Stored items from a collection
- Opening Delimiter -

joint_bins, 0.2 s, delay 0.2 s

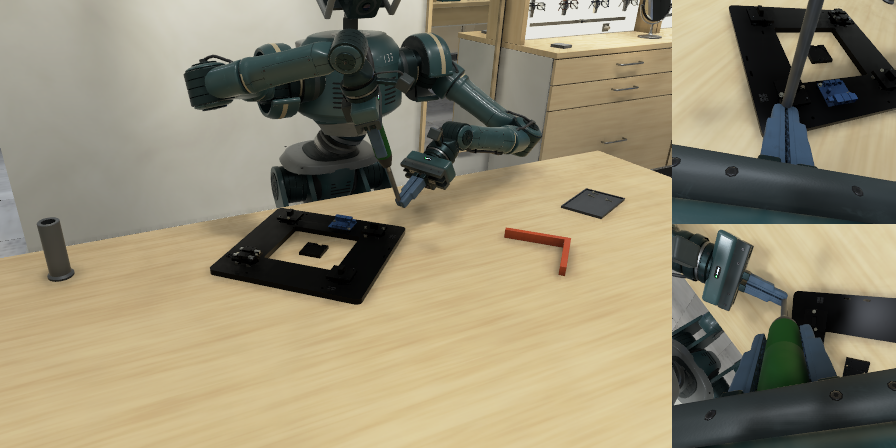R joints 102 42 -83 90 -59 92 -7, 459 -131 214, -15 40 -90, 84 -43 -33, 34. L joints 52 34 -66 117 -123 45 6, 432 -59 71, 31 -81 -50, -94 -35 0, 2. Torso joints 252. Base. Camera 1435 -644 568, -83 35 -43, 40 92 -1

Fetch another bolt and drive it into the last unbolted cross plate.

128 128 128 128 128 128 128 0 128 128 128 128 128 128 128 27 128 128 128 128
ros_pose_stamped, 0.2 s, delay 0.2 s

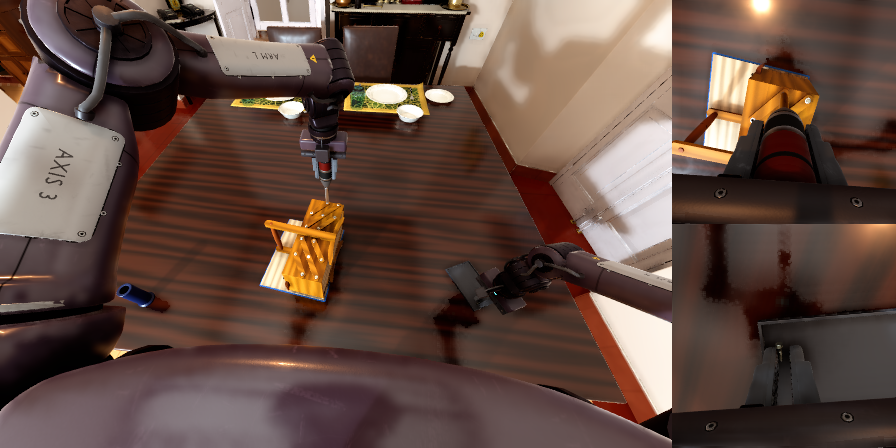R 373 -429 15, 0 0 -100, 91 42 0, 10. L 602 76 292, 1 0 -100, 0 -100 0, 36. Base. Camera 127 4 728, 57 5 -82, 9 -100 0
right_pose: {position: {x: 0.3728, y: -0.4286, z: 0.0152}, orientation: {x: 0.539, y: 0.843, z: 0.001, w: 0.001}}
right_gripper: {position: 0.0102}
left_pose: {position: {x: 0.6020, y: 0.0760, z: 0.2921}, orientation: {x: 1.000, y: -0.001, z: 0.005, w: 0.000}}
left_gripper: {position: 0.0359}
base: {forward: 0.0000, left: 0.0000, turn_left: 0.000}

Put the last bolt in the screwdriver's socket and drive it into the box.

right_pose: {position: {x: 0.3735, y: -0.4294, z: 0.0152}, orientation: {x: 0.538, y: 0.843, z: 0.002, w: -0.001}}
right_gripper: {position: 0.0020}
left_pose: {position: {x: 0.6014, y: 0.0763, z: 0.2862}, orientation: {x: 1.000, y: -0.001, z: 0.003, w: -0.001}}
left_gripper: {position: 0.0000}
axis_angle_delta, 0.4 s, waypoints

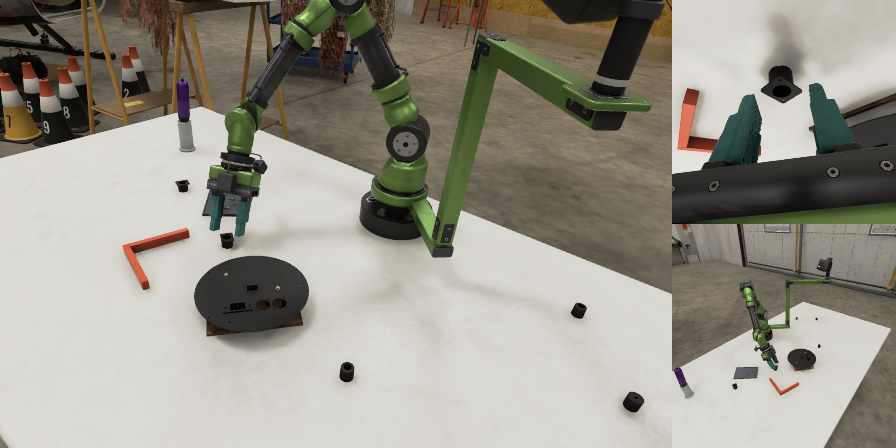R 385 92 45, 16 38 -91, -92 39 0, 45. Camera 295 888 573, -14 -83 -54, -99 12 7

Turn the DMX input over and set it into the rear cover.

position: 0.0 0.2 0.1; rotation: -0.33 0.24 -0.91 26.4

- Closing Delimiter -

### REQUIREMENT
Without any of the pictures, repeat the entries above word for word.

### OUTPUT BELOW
joint_bins, 0.2 s, delay 0.2 s

R joints 102 42 -83 90 -59 92 -7, 459 -131 214, -15 40 -90, 84 -43 -33, 34. L joints 52 34 -66 117 -123 45 6, 432 -59 71, 31 -81 -50, -94 -35 0, 2. Torso joints 252. Base. Camera 1435 -644 568, -83 35 -43, 40 92 -1

Fetch another bolt and drive it into the last unbolted cross plate.

128 128 128 128 128 128 128 0 128 128 128 128 128 128 128 27 128 128 128 128
ros_pose_stamped, 0.2 s, delay 0.2 s

R 373 -429 15, 0 0 -100, 91 42 0, 10. L 602 76 292, 1 0 -100, 0 -100 0, 36. Base. Camera 127 4 728, 57 5 -82, 9 -100 0
right_pose: {position: {x: 0.3728, y: -0.4286, z: 0.0152}, orientation: {x: 0.539, y: 0.843, z: 0.001, w: 0.001}}
right_gripper: {position: 0.0102}
left_pose: {position: {x: 0.6020, y: 0.0760, z: 0.2921}, orientation: {x: 1.000, y: -0.001, z: 0.005, w: 0.000}}
left_gripper: {position: 0.0359}
base: {forward: 0.0000, left: 0.0000, turn_left: 0.000}

Put the last bolt in the screwdriver's socket and drive it into the box.

right_pose: {position: {x: 0.3735, y: -0.4294, z: 0.0152}, orientation: {x: 0.538, y: 0.843, z: 0.002, w: -0.001}}
right_gripper: {position: 0.0020}
left_pose: {position: {x: 0.6014, y: 0.0763, z: 0.2862}, orientation: {x: 1.000, y: -0.001, z: 0.003, w: -0.001}}
left_gripper: {position: 0.0000}
axis_angle_delta, 0.4 s, waypoints

R 385 92 45, 16 38 -91, -92 39 0, 45. Camera 295 888 573, -14 -83 -54, -99 12 7

Turn the DMX input over and set it into the rear cover.

position: 0.0 0.2 0.1; rotation: -0.33 0.24 -0.91 26.4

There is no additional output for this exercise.